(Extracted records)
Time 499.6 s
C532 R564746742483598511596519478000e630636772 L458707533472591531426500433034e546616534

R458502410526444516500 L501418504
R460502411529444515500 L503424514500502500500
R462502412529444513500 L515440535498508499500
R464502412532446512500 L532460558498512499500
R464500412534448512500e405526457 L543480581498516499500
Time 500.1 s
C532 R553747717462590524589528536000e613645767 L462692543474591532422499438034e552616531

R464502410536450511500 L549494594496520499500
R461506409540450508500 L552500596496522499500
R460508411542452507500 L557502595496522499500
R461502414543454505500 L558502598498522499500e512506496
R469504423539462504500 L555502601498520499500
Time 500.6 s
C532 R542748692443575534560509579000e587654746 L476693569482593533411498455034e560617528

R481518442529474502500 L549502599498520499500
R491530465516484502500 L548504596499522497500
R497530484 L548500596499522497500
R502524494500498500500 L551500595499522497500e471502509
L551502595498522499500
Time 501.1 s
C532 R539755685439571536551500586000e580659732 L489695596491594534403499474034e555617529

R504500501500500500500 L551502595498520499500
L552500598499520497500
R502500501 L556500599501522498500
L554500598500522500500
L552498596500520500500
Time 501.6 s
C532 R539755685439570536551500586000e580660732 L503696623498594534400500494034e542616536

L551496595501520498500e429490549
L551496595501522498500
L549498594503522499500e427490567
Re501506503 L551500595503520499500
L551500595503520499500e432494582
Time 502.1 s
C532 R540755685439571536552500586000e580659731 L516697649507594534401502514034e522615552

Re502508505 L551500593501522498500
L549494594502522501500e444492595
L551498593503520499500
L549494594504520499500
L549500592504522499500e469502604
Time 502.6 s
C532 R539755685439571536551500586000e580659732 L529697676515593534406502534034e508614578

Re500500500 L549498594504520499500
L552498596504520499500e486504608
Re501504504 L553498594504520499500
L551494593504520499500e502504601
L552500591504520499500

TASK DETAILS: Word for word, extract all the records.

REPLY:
Time 499.6 s
C532 R564746742483598511596519478000e630636772 L458707533472591531426500433034e546616534

R458502410526444516500 L501418504
R460502411529444515500 L503424514500502500500
R462502412529444513500 L515440535498508499500
R464502412532446512500 L532460558498512499500
R464500412534448512500e405526457 L543480581498516499500
Time 500.1 s
C532 R553747717462590524589528536000e613645767 L462692543474591532422499438034e552616531

R464502410536450511500 L549494594496520499500
R461506409540450508500 L552500596496522499500
R460508411542452507500 L557502595496522499500
R461502414543454505500 L558502598498522499500e512506496
R469504423539462504500 L555502601498520499500
Time 500.6 s
C532 R542748692443575534560509579000e587654746 L476693569482593533411498455034e560617528

R481518442529474502500 L549502599498520499500
R491530465516484502500 L548504596499522497500
R497530484 L548500596499522497500
R502524494500498500500 L551500595499522497500e471502509
L551502595498522499500
Time 501.1 s
C532 R539755685439571536551500586000e580659732 L489695596491594534403499474034e555617529

R504500501500500500500 L551502595498520499500
L552500598499520497500
R502500501 L556500599501522498500
L554500598500522500500
L552498596500520500500
Time 501.6 s
C532 R539755685439570536551500586000e580660732 L503696623498594534400500494034e542616536

L551496595501520498500e429490549
L551496595501522498500
L549498594503522499500e427490567
Re501506503 L551500595503520499500
L551500595503520499500e432494582
Time 502.1 s
C532 R540755685439571536552500586000e580659731 L516697649507594534401502514034e522615552

Re502508505 L551500593501522498500
L549494594502522501500e444492595
L551498593503520499500
L549494594504520499500
L549500592504522499500e469502604
Time 502.6 s
C532 R539755685439571536551500586000e580659732 L529697676515593534406502534034e508614578

Re500500500 L549498594504520499500
L552498596504520499500e486504608
Re501504504 L553498594504520499500
L551494593504520499500e502504601
L552500591504520499500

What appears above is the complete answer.